México volvió a vivir la misma historia de siempre, ilusión desbordada, momentos brillantes, autodestrucción en el peor instante y una derrota que no sorprende a nadie, salvo a los que se niegan a aceptar la realidad. En el Mundial Sub-20, la Selección Mexicana fue presentada como una generación prometedora y, por momentos, lo pareció. Le tocó lo que muchos llamaron el “grupo de la muerte”: Marruecos, España y Brasil. Tres rivales de peso. Tres selecciones que en el papel debían complicarnos la vida. Pero contra toda lógica, México pasó invicto y sin sufrir demasiado. Y claro, nos volvimos a emocionar.
Eduardo Arce, técnico del equipo, parecía entender el torneo durante la fase de grupos. Presentó un equipo coherente, con estructura y personalidad. Construyó una base clara, Gil Mora y el Chicha Sánchez como líderes futbolísticos y emocionales. El equipo jugaba bien, con una mezcla de orden y atrevimiento. En octavos de final, la ilusión alcanzó su punto más alto, con un recital de futbol ante Chile, el anfitrión. Se le goleó con autoridad, con ritmo y con carácter. En ese momento, muchos se atrevieron a decirlo en voz alta: “Esta sí es la buena”.
Y entonces apareció Argentina. El coco de toda selección mexicana. El fantasma que nos persigue desde infantiles hasta mayores. Pero esta vez no nos ganaron por superioridad futbolística. Esta vez, el rival no necesitó brillar para vencer. Argentina solo tuvo que esperar a que México hiciera el trabajo por ellos. Y lo hizo. Eduardo Arce, el mismo que había mostrado lucidez en la fase de grupos, decidió complicarse la vida justo en los cuartos de final. Mandó a la banca al Chicha Sánchez, pieza clave del equipo. Hizo debutar a un jugador que no había pisado la cancha en todo el torneo. Y se le ocurrió improvisar a Iker Fimbres como lateral. Sí, en eliminación directa. Contra Argentina. El resultado estaba cantado.
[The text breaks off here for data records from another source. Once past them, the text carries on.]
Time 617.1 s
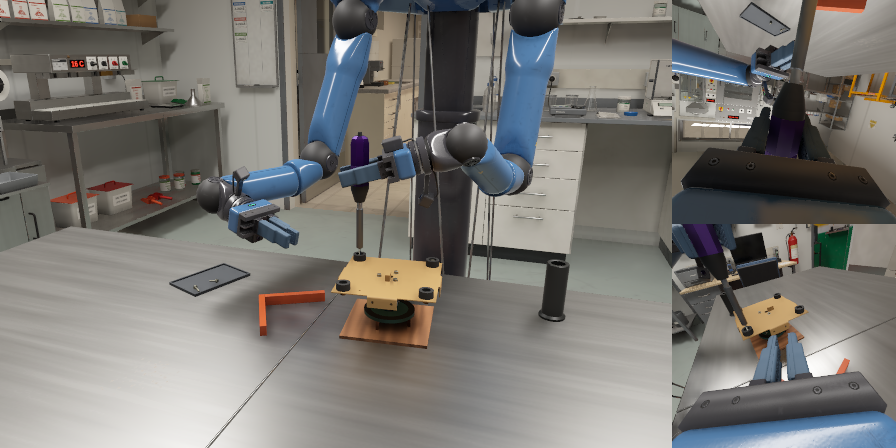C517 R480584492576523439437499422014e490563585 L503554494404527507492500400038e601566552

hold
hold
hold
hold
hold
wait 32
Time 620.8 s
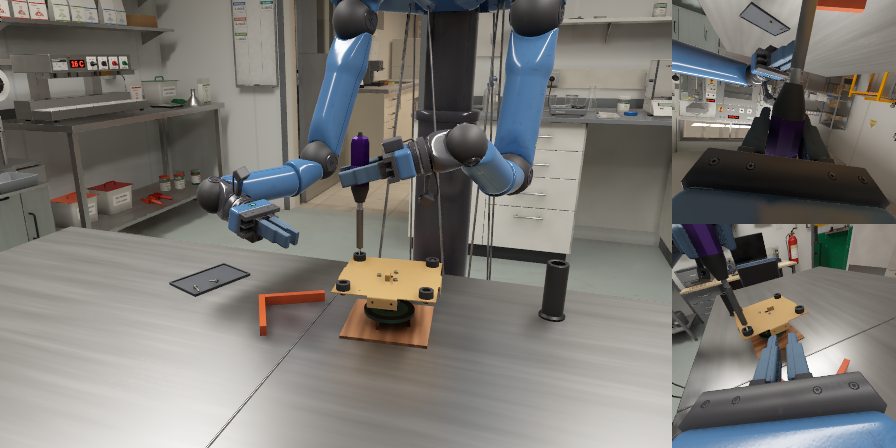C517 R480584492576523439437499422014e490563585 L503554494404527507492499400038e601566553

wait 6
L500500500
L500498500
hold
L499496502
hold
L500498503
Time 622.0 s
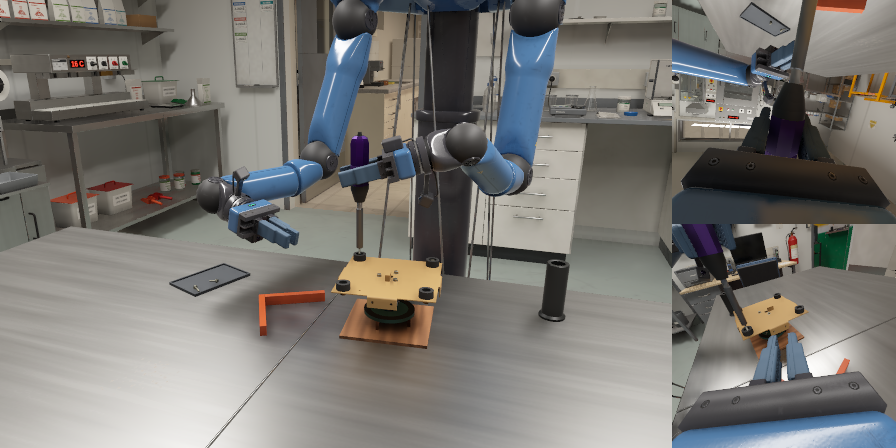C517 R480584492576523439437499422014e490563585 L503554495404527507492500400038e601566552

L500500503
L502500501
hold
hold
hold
Argentina, sin necesidad de jugar a su máximo nivel, sacó ventaja de los errores mexicanos. Anotó con poco, aguantó sin problema y volvió a recordarnos que la diferencia no está en lo futbolístico, sino en lo mental. Porque en cuanto las cosas se complicaron, México se achicó. Los jugadores, frustrados, perdieron la cabeza al final del partido. Se olvidaron de competir y se dedicaron a golpear rivales, cayendo en la provocación más barata. No supieron perder. Pero tampoco supieron competir.
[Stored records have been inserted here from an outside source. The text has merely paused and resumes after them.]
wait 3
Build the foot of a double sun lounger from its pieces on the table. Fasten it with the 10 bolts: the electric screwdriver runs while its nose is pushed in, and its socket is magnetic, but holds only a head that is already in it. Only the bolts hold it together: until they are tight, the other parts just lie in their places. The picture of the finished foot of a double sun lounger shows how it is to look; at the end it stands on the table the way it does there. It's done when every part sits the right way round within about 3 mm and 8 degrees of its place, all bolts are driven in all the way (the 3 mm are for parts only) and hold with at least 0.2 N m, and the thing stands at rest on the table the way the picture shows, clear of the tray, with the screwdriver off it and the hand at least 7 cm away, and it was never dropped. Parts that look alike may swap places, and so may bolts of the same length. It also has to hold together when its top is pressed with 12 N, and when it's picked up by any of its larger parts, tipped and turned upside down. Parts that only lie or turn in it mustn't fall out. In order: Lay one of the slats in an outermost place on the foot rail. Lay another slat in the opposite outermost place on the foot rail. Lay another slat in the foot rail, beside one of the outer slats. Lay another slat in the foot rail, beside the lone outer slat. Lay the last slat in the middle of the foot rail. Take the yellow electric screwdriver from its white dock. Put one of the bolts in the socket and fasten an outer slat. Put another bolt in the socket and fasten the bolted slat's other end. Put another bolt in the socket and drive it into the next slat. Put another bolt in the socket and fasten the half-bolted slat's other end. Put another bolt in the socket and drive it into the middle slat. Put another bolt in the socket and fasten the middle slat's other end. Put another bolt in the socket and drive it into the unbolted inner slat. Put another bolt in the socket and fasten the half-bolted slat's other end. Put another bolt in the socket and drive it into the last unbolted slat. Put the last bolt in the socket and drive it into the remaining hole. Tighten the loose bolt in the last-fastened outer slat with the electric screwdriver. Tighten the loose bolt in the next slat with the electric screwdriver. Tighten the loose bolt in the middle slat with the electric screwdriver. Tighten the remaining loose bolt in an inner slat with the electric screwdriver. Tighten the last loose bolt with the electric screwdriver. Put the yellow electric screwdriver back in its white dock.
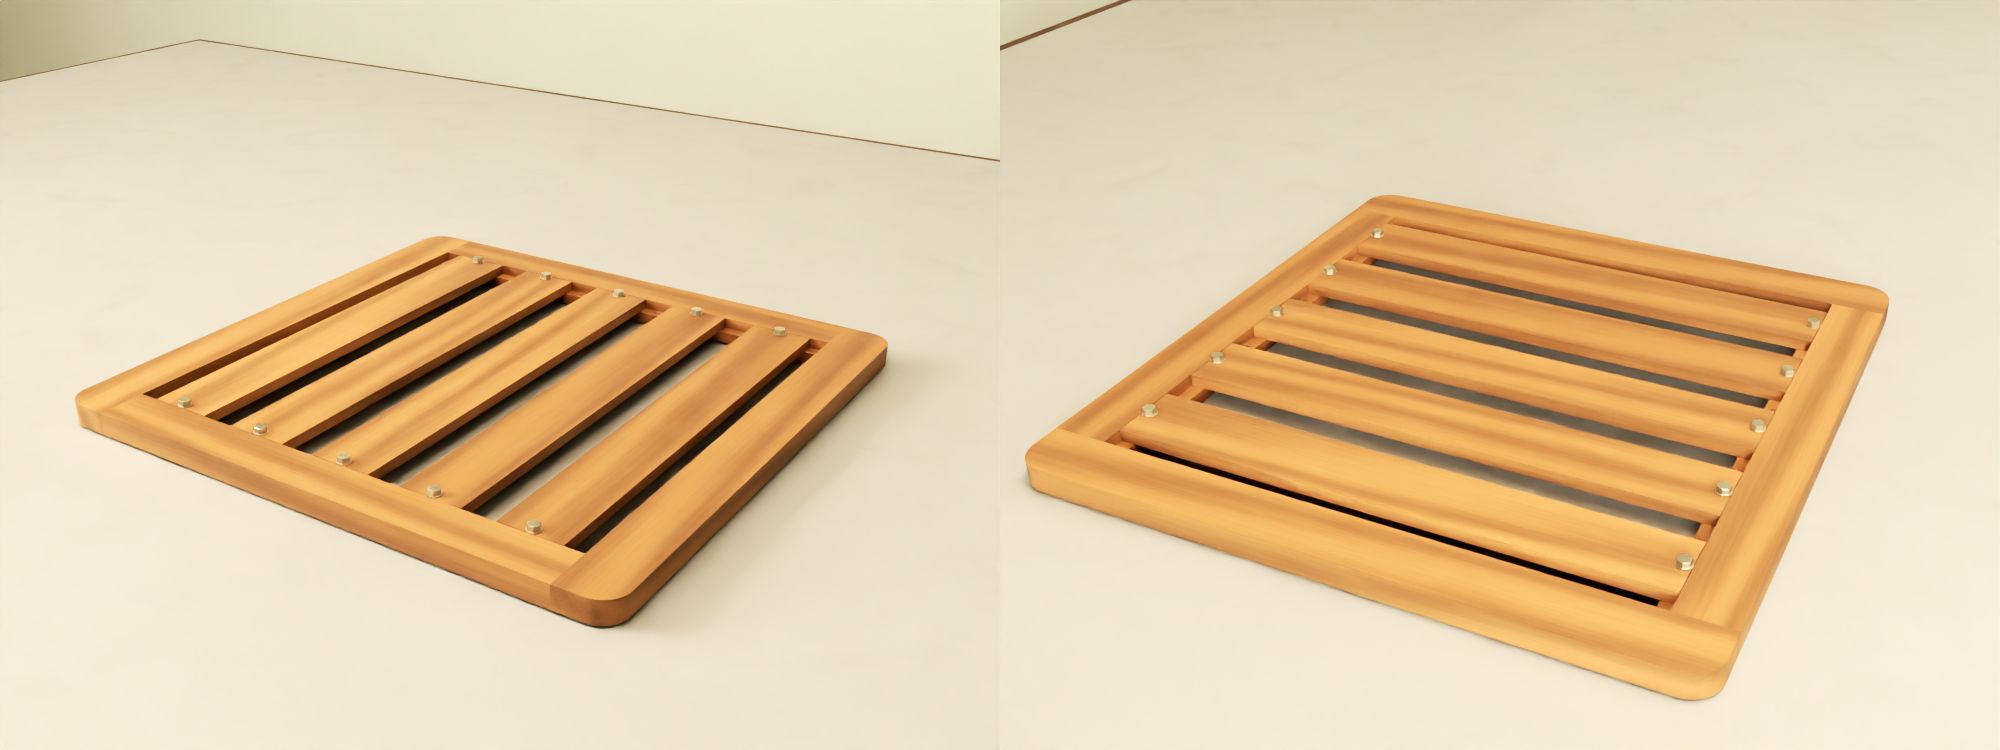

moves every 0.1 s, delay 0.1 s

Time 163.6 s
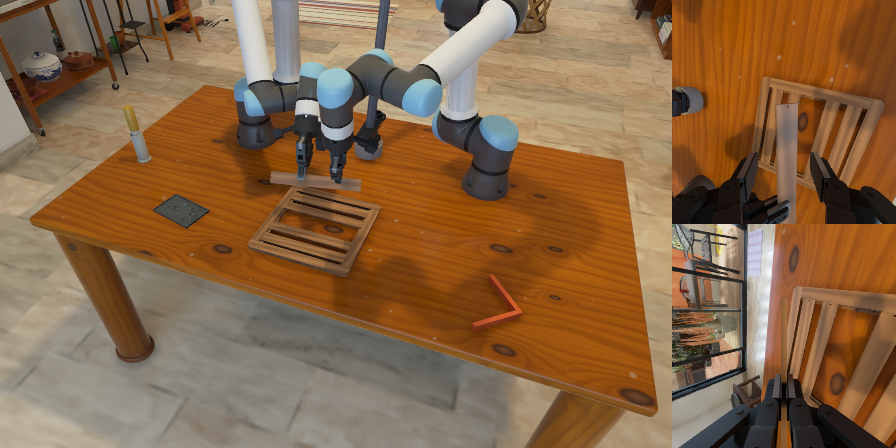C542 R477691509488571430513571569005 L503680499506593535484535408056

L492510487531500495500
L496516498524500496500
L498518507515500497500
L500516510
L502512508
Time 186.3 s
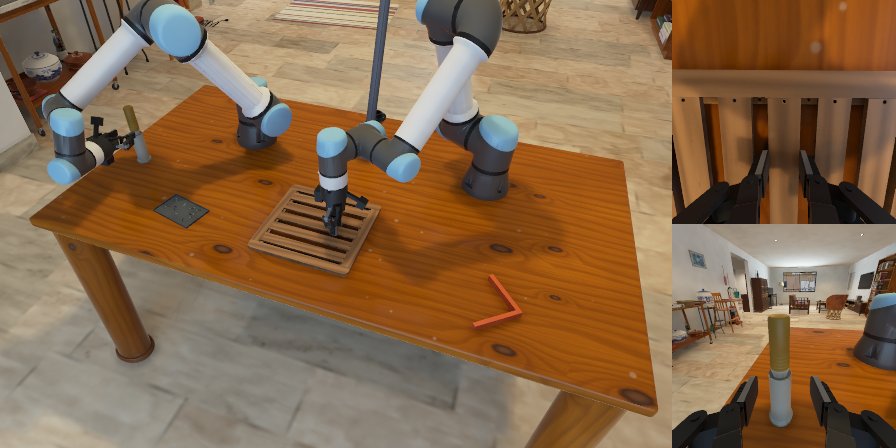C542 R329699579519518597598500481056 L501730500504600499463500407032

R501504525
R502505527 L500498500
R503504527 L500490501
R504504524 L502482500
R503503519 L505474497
Para rematar, Eduardo Arce protagonizó otro episodio lamentable con las nuevas reglas del VAR. En este Mundial se implementó el sistema de cartas para que los entrenadores solicitaran revisión, si tenían razón, recuperaban la carta; si no, la perdían. Arce desperdició las dos en decisiones absurdas, improductivas, que el árbitro corrigió de inmediato. Terminó sin herramientas tácticas.
Y entonces volvimos a escuchar la misma frase de siempre “Es una generación dorada”. Lo ha sido la del 2005, la del 2011, la del 2017 y ahora la del 2025. Pero el oro nunca llega. Porque el problema no es el talento; el problema es el sistema que lo rodea. Un país que repite errores como si fueran rituales. Una selección que contra ciertos rivales se achica como Cruz Azul ante América. Y lo peor es que ya no es casualidad, es cultura.
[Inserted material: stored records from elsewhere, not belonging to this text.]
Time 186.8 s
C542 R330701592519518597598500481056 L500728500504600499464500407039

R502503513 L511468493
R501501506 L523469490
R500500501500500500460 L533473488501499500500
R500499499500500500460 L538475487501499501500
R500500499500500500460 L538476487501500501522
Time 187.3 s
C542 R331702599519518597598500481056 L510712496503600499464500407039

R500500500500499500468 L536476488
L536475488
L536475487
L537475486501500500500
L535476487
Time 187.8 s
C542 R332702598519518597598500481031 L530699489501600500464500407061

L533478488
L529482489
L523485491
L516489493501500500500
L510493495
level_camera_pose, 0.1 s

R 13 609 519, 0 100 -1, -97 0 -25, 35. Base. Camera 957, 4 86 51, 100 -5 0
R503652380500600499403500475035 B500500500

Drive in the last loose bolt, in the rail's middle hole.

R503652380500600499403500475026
Lo del Mundial Sub-20 no fue malo solo por la derrota, sino por lo predecible. Porque nos llenamos de entusiasmo con cada victoria y nos estrellamos siempre en el mismo muro. Porque no hay aprendizaje. Porque no hay memoria. Porque competir bien por ratos ya nos parece suficiente.
Así que, mientras vuelven los discursos del “aprendimos mucho” y “el futuro es prometedor”, yo solo voy a pedir una cosa: cuiden a Gil Mora. No lo quemen. No lo inflen. No lo pierdan en el camino como a tantos otros. Porque si esta historia vuelve a repetirse, y parece que así será, al menos salvemos a los pocos que realmente valen la pena.